La procura di Rimini chiude l’inchiesta con 18 indagati per


il buco da 742 milioni di euro
Giacomelli, la fabbrica dei falsi
Ipotizzati associazione a delinquere, bancarotta fraudolenta e
riciclaggio

Le operazione fittizie
Gli ex vertici emettevano fatture artefatte con logo Nike e
producevano scontrini tutta la notte per distrarre fondi a danno
dei creditori.

di Morya Longo
Emettevano fatture false riproducendo artificiosamente anche il
logo della Nike.
Distraevano i fondi. E poi gonfiavano i bilanci, arrivando a
collegare 20 registratori di cassa a un server in modo da
stampare scontrini automaticamente per tutta la notte.
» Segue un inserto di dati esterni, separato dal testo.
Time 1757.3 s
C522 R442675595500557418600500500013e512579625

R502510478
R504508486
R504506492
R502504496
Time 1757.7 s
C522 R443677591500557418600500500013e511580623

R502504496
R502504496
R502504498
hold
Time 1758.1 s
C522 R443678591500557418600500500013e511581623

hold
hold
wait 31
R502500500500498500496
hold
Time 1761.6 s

Nel gruppo Giacomelli Sport, quotato in Borsa nel 2001 e finito in
default nel 2003, se ne sono viste di tutti i colori: bilanci falsi,
fatture artefatte, compravendite fittizie di merci. E tante
distrazioni di fondi.
Il Pm di Rimini, Luca Bertuzzi, ha chiuso in questi giorni le indagini
sul crack da 742 milioni di euro.
La lunga inchiesta, condotta dal Nucleo di polizia tributaria di
Bologna (primo gruppo exverifiche speciali), si è conclusa con 18
indagati: dall’ex presidente Emanuele Giacomelli al padre Antonio
e la moglie Gabriella Spada dall’ex direttore finanziario Stefano
Pozzobon a numerosi parenti dei coniugi Giacomelli, fino al loro
ex autista.
L’avviso di chiusura delle indagini ipotizza numerosi reati:
associazione a delinquere, bancarotta fraudolenta aggravata,
ricorso abusivo al credito, frode fiscale, emissione di fatture false,
insider trading, manipolazione del mercato, calunnia truffa,
riciclaggio, falsità in scrittura privata. Totale: 17 capi
d’imputazione, Descritti nell’avviso di chiusura delle indagini.
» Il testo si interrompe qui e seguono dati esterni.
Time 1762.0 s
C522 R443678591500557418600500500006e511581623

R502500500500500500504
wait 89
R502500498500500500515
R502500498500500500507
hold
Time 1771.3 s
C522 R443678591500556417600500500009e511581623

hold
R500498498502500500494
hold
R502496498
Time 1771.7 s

Uno dei modi per Svuotare il gruppo consisteva nell’aprire punti
vendita ad insegna <Giacomelli sport> nell’Est Europa. Negozi
che, <<attraverso le condotte delittuose di sovra-fatturazione e
di duplicazione dei pagamenti venivano utilizzati per distrarre
ingenti quantitativi di denaro dal Gruppo Giacomelli>>.
Per compensare in bilancio le perdite, poi, i vertici della società e
alcuni complici instauravano rapporti commerciali fittizi. Per
esempio Giacomelli Sport e la Arredo Trading (amministrata da
Vittorio Fracassi, consulente del gruppo) <<facevano risultare
acquisti e vendite di beni fittizi, supportati da movimentazioni
finanziaria anch’esse artefatte, determinando un volume di falsi
elementi attivi di reddito>> nel bilancio Giacomelli per 57
miliardi di lire tra il 1197 e il 2000: in questo modo – scrive il Pm –
si determinava <<una redditività aziendale fittizia, cosi
mascherando le perdite>>. Ma il massimo della “fantasia” gli ex
vertici del gruppo l’hanno raggiunto falsificando le fatture della
Nike.
Tra il 2001 e il 2003 hanno simulato pagamenti per l’acquisto di
merce, producendo fatture false per oltre 50 milioni di euro:
denaro che veniva riciclato (accreditandolo direttamente nei conti
dei loro consulenti e poi riprelevandolo in contanti) e che poi
veniva compensato in bilancio con <<<incassi fittizi al fine di
gonfiare i corrispettivi delle vendite>>. Come facevano?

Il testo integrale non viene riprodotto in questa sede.